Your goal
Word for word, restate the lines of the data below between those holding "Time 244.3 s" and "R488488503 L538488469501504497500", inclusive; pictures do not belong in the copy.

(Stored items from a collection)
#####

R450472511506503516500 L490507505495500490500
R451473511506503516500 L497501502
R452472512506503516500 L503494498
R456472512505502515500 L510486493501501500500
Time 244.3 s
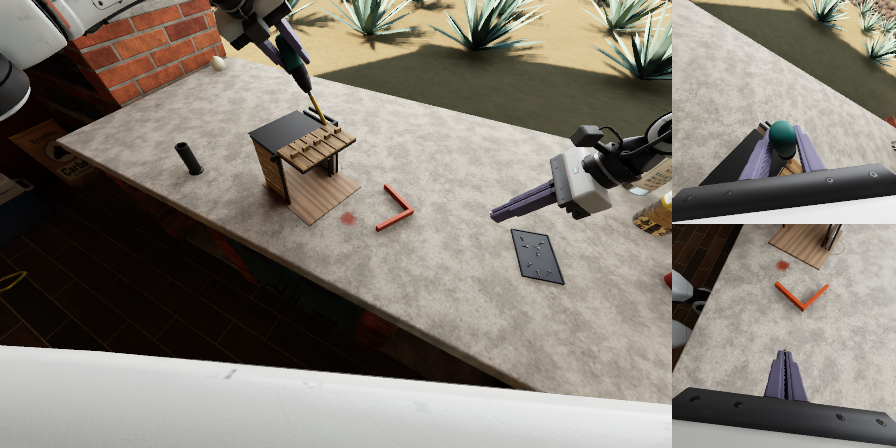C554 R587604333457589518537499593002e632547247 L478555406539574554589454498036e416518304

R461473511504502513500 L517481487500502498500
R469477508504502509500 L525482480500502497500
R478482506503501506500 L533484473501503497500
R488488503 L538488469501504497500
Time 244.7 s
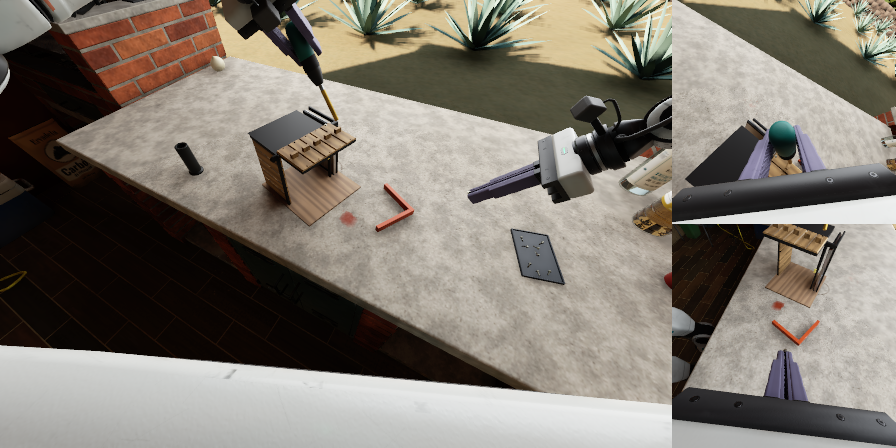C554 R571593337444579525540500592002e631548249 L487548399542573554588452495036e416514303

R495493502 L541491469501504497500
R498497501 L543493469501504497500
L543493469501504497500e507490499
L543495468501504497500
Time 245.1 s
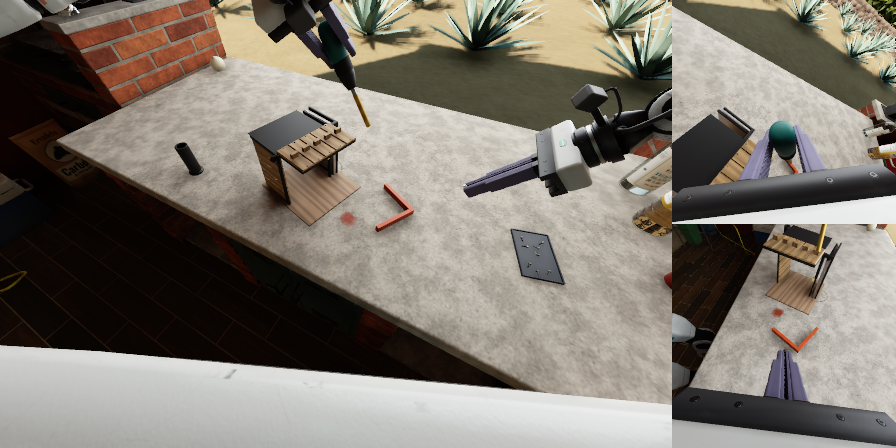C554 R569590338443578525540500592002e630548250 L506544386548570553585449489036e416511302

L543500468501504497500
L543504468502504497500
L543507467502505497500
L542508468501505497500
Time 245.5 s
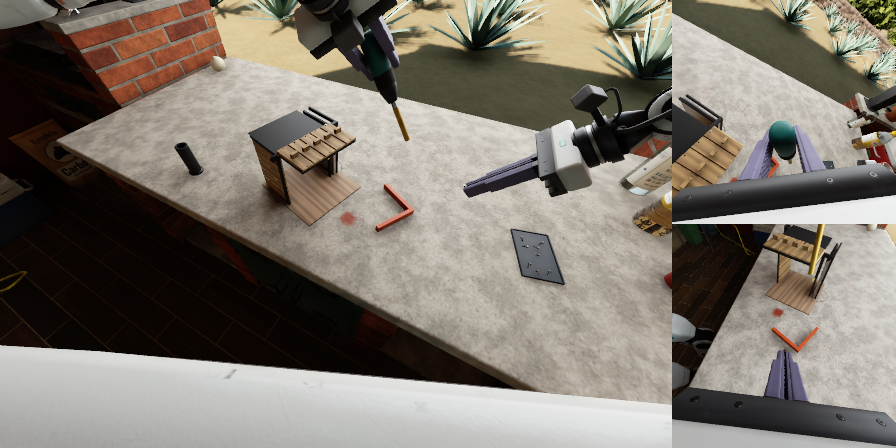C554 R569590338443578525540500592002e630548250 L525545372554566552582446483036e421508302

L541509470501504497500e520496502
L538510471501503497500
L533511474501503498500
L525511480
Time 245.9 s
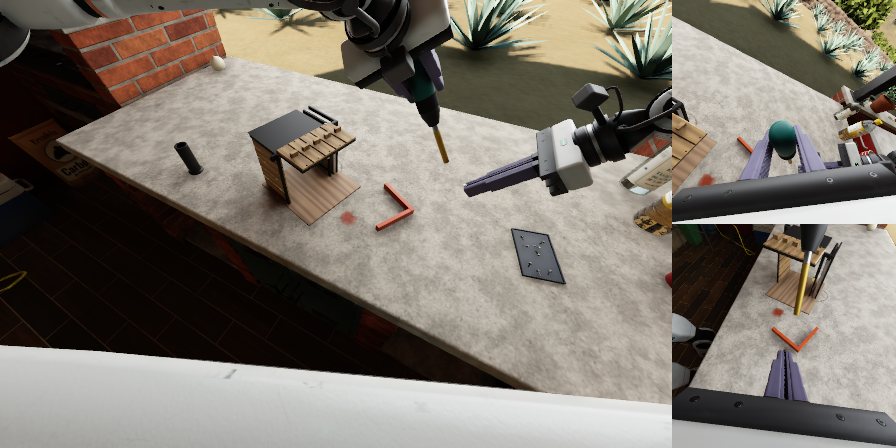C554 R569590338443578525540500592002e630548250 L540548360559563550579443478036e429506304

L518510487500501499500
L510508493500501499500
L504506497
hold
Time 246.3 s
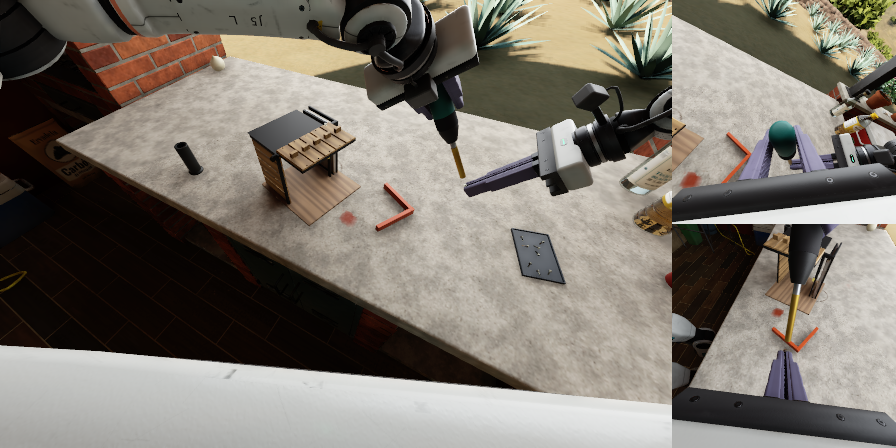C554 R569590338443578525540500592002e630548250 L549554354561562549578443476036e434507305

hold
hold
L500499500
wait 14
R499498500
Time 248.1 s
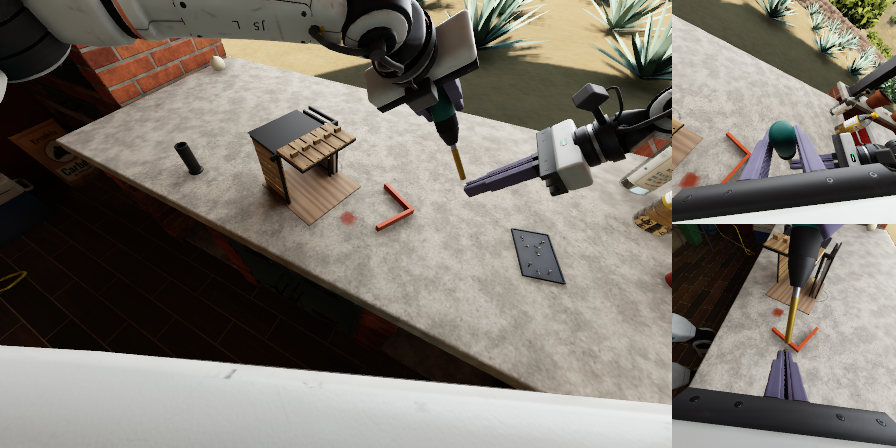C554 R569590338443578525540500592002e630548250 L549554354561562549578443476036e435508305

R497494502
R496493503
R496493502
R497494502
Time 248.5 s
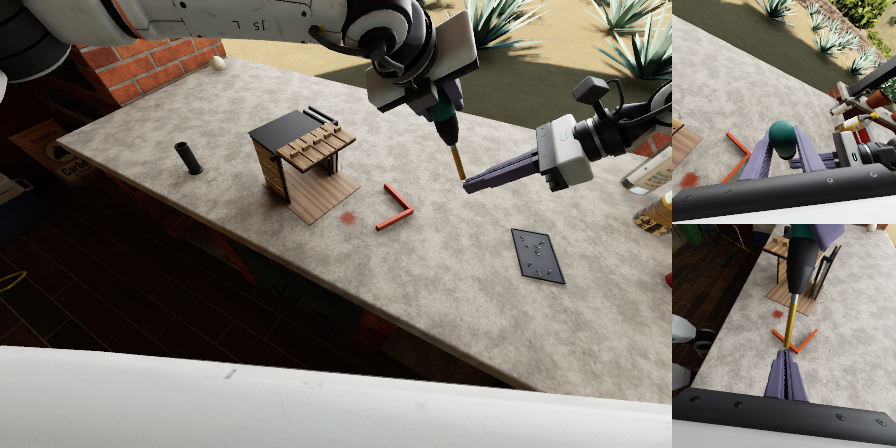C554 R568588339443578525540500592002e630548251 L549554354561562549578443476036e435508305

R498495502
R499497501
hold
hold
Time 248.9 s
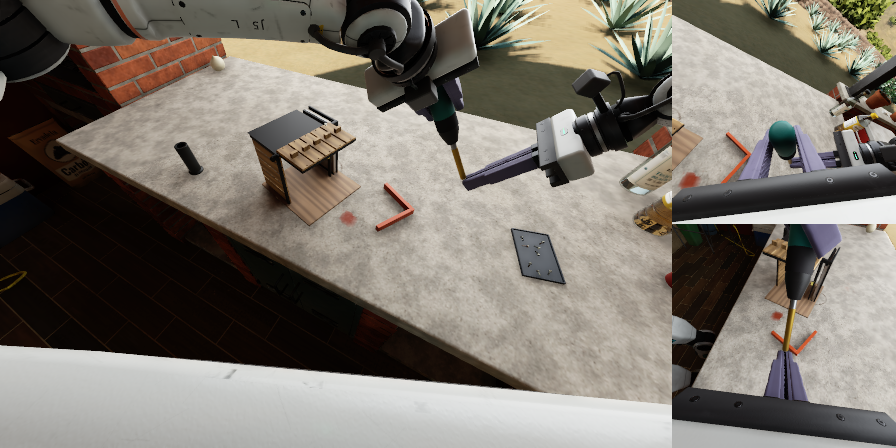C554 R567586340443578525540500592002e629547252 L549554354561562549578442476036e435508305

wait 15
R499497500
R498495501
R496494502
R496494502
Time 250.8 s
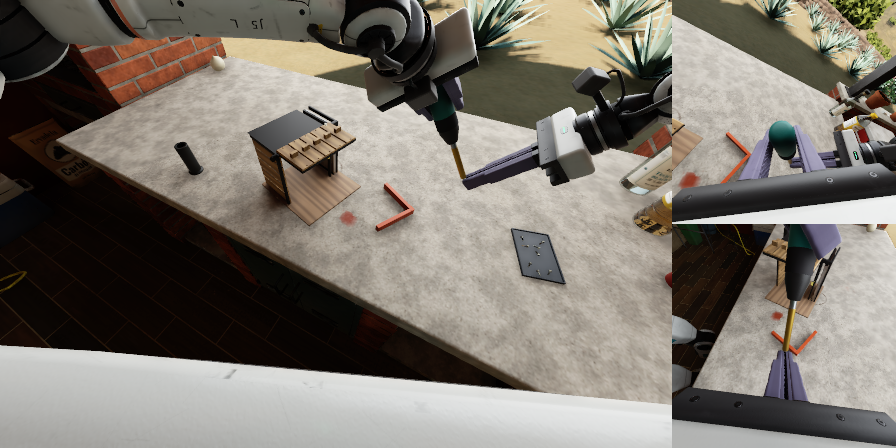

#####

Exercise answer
Time 244.3 s
C554 R587604333457589518537499593002e632547247 L478555406539574554589454498036e416518304

R461473511504502513500 L517481487500502498500
R469477508504502509500 L525482480500502497500
R478482506503501506500 L533484473501503497500
R488488503 L538488469501504497500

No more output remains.